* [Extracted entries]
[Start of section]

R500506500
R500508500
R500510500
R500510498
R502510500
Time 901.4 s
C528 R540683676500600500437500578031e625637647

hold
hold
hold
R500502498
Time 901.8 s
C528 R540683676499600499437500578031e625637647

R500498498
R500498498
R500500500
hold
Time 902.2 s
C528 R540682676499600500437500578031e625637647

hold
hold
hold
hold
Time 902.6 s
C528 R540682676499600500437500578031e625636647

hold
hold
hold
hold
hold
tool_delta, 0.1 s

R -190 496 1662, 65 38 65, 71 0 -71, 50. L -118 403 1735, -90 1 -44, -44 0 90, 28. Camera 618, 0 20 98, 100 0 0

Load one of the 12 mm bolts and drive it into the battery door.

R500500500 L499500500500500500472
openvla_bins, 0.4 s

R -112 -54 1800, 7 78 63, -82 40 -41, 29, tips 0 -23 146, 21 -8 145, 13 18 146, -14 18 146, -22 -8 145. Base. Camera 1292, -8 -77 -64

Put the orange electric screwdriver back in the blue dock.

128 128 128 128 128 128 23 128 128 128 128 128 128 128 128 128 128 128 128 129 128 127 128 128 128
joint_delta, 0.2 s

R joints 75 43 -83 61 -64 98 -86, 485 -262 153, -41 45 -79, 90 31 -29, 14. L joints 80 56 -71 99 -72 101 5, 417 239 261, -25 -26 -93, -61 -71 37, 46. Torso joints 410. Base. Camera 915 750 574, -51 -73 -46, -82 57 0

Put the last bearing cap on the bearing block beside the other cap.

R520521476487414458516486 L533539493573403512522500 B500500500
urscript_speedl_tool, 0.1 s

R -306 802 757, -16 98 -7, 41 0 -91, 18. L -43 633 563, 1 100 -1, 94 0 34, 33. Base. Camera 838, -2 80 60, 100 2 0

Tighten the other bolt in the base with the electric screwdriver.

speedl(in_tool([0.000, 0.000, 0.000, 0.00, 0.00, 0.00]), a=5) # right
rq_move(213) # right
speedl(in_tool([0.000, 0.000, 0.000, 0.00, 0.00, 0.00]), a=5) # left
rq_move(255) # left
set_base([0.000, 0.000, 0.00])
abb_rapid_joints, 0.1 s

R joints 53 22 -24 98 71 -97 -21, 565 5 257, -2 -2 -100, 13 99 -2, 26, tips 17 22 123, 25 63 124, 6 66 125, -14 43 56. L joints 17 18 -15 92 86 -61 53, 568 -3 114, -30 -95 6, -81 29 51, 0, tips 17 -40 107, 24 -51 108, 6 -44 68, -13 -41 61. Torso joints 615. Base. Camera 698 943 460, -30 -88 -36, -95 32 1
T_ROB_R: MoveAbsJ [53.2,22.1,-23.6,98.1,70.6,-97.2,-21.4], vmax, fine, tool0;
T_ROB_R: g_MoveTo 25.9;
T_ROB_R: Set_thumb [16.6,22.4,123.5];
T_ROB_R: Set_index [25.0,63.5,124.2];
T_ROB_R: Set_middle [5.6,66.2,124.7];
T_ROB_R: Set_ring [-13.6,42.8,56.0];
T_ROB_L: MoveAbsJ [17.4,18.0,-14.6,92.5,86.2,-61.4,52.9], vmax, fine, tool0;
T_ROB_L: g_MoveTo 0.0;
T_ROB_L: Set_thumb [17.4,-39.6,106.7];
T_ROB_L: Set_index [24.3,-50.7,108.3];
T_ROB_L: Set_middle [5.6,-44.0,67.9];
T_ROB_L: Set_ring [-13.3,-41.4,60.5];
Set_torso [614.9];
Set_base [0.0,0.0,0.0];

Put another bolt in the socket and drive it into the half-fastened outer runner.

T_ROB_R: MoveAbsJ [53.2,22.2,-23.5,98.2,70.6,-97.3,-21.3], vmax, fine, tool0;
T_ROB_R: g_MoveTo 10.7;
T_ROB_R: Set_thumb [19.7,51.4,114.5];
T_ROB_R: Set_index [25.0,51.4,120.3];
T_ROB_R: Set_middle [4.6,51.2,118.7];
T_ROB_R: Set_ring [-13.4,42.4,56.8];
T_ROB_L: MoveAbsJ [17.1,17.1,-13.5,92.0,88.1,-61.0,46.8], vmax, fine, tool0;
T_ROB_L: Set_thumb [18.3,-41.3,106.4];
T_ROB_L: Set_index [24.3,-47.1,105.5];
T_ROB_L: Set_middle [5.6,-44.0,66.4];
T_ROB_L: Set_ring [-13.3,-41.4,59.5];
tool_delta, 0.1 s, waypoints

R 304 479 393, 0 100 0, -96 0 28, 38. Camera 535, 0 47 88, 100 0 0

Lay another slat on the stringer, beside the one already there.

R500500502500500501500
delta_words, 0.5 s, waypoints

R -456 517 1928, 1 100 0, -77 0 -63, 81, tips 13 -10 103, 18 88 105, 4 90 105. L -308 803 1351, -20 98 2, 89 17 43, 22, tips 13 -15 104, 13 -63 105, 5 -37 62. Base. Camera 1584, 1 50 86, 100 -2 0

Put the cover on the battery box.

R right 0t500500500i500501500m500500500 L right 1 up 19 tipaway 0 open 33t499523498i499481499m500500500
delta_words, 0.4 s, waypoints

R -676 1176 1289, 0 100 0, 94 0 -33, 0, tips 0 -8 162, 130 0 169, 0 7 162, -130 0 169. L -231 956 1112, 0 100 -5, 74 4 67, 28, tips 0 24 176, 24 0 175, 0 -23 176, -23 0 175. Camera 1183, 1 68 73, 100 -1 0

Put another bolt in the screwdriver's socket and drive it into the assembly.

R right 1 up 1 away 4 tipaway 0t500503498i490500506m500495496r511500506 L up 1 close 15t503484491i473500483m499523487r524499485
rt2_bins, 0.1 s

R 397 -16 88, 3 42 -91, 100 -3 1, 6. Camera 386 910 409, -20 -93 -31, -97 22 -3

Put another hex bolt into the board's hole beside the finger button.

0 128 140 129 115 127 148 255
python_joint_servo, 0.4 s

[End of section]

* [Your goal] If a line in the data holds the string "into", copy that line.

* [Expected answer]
Load one of the 12 mm bolts and drive it into the battery door.
Put another bolt in the socket and drive it into the half-fastened outer runner.
Put another bolt in the screwdriver's socket and drive it into the assembly.
Put another hex bolt into the board's hole beside the finger button.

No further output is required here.